WIesbaden Next Generation Experimental Real-Time Operating System
or, for recursive acronym aficionados:
WINGERT Is a New Great Embedded Real-Time Operating System
Wingert is a German word in Rhine-Hessian dialect for a vineyard,
derived from the Old High German word wîngart literally translated wine garden.
Wingert OS is a research operating system designed as a platform to explore novel design patterns for embedded multicore systems with mixed-criticality requirements. Strongly influenced by microkernel designs like L4, we think that a kernel providing a minimal set of abstractions and fast context switches is crucial to achieve high performance and high reliability in mixed-criticality embedded systems.
We focus on safety critical embedded real-time applications by making deterministic system behavior a first class design requirement. We also incorporate partitioning to enforce strict separation of applications running on top of the kernel, and virtualization techniques to run general purpose operating systems like Linux at the same time.
We see Wingert OS as the ideal platform to implement and evaluate the latest research results in multiprocessor real-time scheduling theory and mixed-criticality system design.
From an operating system design point of view, the main distinctiveness of Wingert OS compared to other operating systems is the low-level abstraction model named "body and soul" instead of threads as the basic entity of execution.

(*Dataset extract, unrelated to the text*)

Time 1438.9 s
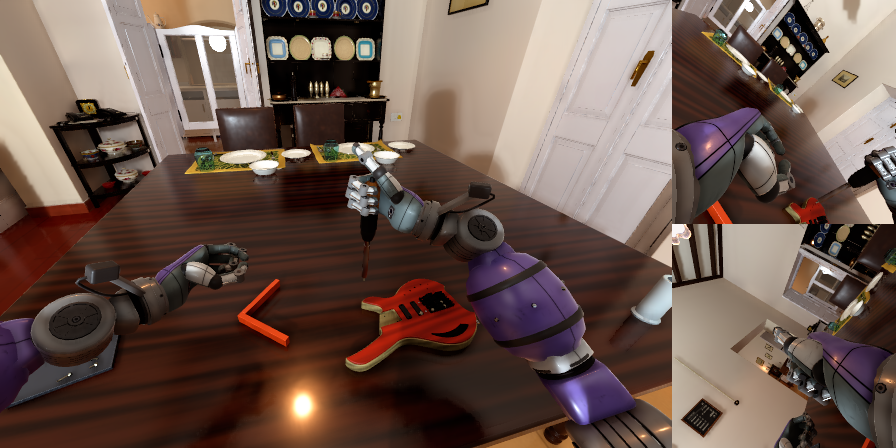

Having fork/join-operation as first class primitives allows us to efficiently leverage symmetric and asymmetric communication patterns.
Previous research results showed that fast symmetric communication with a fast context switch mechanism is the key to superior IPC performance (L4 family), but also that asymmetric communication patterns suit well to micro kernel systems (QNX, Mach).
In Wingert OS, we migrate a single kernel "soul" from user space "body" to "body" for fast synchronous communication. The invocation of a new body resembles an RPC call to a remote address space, while keeping a single entity in control of the execution flow and to reduce context switching overhead in the kernel. This concept is akin to the thread migration concept in Ford's modification to MACH and SUN's Spring kernel; and borrows from superior context switch times of single-stack-kernel usually found in embedded systems.
For asynchronous communication, we further reduce context switching by using a mechanism named "lazy forking" where we follow the forked path in the first place and keep the original forking context on hold until the forked path eventually blocks. Assuming there is no blocking point, the forked path returns the result and joins gracefully without any overhead.
We consider deterministic behavior to be a fundamental element that should be provided by all services offered by the kernel. This is the key condition to guarantee real-time behavior for any system constructed on top of the kernel. Therefore, we think of real-time scheduling and priority inversion as important issues that must be visible and understood at kernel level already. To solve priority inversion in drivers shared across multiple criticality levels, we implemented different scheduling policies at kernel level (global and partitioned EDF and FIFO scheduling) and combine these with a Criticality Inheritance Protocol.
We also propose Wingert OS as a platform to implement and benchmark latest research results: new scheduling algorithms and locking protocols. In contrast to other multiprocessor scheduling testbeds like LitmusRT, we start with a clean, minimal approach and add features as needed, and not by using a complex OS kernel in the hope that the kernel components provide real-time capabilities on their own already.